Surfaces made of vulcanised rubber (a uniform material, not a compressed rubber granulate) have always been used because they guarantee high hygiene levels, and are easy to clean and disinfect. Think, for instance, about the use of rubber in hospitals (from patient wards to operating rooms), or in schools (both classrooms and cafeterias). And then there's the flooring on trains, buses, and subway stations.
This material’s biomechanical characteristics mean that sports facilities with vulcanised rubber flooring are safe and offer excellent performance and easy maintenance.
The current emergency health situation gives rise to numerous questions regarding the cleaning and maintenance of the various types of surfaces, so we want to answer some questions regarding sports surfaces made of vulcanised rubber.
To answer this question properly, it's necessary to understand that bacteria reproduces wherever it finds the right temperature, humidity, and food.
Vulcanised rubber floors are waterproof and non-porous, so they don't absorb sweat, liquids, or dirt. This breaks the bacteria proliferation chain as it eliminates humidity, making it quick and easy to remove the dirt that forms the food for bacteria.
Flooring in vulcanised rubber doesn't decompose and requires no antibacterial or protective finishes to maintain its waterproof nature.
A recent study published in the New England Journal of Medicine determined that the coronavirus can survive on various surfaces that it comes into contact with, and then if it's touched with the hands, it can be transferred to the mouth, nose, and eyes.
This scenario can be counteracted, however, because—as the virologists have shown—the virus can be easily rendered inactive (i.e., lose its ability to infect you) by thoroughly washing with soap and water or similar detergents.
Rubber sports flooring can have a smooth rubber surface, for example, what you find in gyms, but also an embossed surface, like prefabricated running tracks.
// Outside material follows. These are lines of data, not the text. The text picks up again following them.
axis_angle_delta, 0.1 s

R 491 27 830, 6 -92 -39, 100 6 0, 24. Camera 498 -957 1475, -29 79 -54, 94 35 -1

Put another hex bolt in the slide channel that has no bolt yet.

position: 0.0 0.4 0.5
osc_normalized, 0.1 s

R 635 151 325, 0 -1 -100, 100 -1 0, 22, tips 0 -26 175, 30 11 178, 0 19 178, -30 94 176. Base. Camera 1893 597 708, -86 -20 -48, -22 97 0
Each type of surface needs to be cleaned with a specific brush, depending on its particular finish.
What doesn't change, though, is that routine cleaning can be done using just water and a detergent with a neutral pH (between 7 and 9) without the need for foaming agents or solvents.
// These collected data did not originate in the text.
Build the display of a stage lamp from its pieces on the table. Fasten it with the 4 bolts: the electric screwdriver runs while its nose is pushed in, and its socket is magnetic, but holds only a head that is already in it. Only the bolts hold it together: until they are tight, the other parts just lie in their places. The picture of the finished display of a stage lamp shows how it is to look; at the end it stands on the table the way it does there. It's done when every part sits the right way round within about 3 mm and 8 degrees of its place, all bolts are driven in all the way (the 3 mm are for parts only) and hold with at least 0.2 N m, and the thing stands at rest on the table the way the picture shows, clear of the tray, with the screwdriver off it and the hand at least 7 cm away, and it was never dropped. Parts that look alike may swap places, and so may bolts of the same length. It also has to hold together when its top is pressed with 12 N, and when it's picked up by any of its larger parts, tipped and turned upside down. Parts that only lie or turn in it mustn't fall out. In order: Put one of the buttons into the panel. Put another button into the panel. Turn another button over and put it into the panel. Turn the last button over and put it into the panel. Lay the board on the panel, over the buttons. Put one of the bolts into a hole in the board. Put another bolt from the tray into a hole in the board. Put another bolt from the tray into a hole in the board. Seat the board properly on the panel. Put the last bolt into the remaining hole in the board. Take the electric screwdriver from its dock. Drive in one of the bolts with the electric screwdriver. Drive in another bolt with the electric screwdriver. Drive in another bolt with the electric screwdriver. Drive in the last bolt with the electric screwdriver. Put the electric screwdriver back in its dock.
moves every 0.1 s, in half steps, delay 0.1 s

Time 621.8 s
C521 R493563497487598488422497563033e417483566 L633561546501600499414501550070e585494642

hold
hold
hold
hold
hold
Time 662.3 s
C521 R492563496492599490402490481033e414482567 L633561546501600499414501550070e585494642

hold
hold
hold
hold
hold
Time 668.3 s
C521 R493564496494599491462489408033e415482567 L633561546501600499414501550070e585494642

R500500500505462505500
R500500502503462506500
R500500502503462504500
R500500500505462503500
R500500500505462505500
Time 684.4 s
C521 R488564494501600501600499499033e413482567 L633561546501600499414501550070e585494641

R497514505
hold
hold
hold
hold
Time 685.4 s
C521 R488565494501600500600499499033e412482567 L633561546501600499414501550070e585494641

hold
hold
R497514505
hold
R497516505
This type of cleaning, if done properly and regularly, is enough to prevent any proliferation of bacteria and micro-organisms on the surface.
While using chemical disinfectants on any type of surface is a way of chemically attacking any possible micro-organisms, it also presents a risk for the surface itself.
With rubber flooring, before using any non-neutral detergent, it's important to test it on a small part of the surface to determine how strong the detergent is and see if it produces any colour changes.
An excessively strong treatment might damage the floor, so use of it should be cleared beforehand with the flooring manufacturer.
Frequent routine daily cleaning is sufficient for keeping sports facilities hygienic for the people using them.